Patients who are ultimately treated with radioactive iodine or thyroidectomy will typically develop hypothyroidism (underactive thyroid) afterward, requiring lifelong thyroid hormone replacement with levothyroxine. This is not a treatment failure — it is the expected and intended outcome for most definitive therapies. With proper dosing and regular TSH monitoring, most patients on levothyroxine live entirely normal lives with no ongoing thyroid symptoms.

The threshold for seeking medical evaluation should be low — not because hyperthyroidism is always dangerous, but because it is so treatable when caught appropriately and so harmful to multiple organ systems when left unaddressed. A simple TSH blood test can confirm or rule out thyroid dysfunction in a single morning blood draw, and the cost of doing nothing — prolonged cardiovascular strain, bone loss, muscle wasting, sleep deprivation, and cognitive impairment — is far higher than the cost of testing.

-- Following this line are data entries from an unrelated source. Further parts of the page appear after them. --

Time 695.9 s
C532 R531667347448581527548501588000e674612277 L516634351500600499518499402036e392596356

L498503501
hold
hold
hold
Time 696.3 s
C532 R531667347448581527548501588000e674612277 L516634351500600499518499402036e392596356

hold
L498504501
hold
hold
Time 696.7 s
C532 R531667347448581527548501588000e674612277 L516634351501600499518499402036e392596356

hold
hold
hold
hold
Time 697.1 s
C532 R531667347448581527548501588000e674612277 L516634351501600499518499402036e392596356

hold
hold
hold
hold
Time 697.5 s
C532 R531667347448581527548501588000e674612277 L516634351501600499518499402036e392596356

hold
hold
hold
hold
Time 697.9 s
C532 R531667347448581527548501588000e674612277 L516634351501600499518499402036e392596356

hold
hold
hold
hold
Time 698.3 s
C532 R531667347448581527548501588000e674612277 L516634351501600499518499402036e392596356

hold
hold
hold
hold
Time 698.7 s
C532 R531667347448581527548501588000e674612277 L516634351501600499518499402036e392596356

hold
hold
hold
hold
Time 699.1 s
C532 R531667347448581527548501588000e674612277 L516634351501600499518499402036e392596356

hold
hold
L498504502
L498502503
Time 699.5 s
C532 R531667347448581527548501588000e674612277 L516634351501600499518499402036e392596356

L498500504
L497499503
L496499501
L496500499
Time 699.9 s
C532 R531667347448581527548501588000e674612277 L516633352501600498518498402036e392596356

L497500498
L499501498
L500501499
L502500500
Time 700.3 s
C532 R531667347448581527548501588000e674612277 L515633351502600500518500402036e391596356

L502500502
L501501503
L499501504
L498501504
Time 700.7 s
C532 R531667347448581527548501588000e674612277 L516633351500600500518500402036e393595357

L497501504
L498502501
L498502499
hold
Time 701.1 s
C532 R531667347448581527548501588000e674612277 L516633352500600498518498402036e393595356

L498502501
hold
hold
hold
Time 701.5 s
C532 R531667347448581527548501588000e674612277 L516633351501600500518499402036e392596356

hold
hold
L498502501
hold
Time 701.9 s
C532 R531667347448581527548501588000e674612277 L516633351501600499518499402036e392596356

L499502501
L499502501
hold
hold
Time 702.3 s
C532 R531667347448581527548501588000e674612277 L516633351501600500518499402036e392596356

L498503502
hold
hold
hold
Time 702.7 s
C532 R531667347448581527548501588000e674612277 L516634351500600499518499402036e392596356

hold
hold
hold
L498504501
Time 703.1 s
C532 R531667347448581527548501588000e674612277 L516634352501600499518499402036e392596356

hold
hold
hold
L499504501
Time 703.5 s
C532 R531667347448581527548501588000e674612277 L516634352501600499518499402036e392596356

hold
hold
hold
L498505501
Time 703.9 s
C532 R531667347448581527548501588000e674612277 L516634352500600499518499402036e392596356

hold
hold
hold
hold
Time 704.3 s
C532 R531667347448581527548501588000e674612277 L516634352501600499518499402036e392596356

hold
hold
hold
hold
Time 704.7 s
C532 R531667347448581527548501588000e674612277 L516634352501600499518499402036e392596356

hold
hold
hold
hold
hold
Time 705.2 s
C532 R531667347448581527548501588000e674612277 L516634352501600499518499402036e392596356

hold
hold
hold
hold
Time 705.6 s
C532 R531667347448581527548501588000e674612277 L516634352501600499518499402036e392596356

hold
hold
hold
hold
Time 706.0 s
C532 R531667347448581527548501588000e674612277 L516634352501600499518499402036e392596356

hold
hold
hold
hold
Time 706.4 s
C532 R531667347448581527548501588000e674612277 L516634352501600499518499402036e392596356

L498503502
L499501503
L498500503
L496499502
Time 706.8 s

Seek urgent or emergency care if you experience: a heart rate above 150 beats per minute, chest pain, severe shortness of breath, confusion, fever, or profuse sweating alongside extreme agitation. These can be signs of thyroid storm — a rare but life-threatening medical emergency in which thyroid hormone levels surge precipitously, overwhelming the cardiovascular and nervous systems. Thyroid storm requires immediate hospitalization and intensive medical management.

For everyone else: make the call, request the test, and trust the information your body is giving you. Thyroid disorders are among the most manageable of chronic conditions when diagnosed and treated properly — and recognizing the symptoms is the essential first step.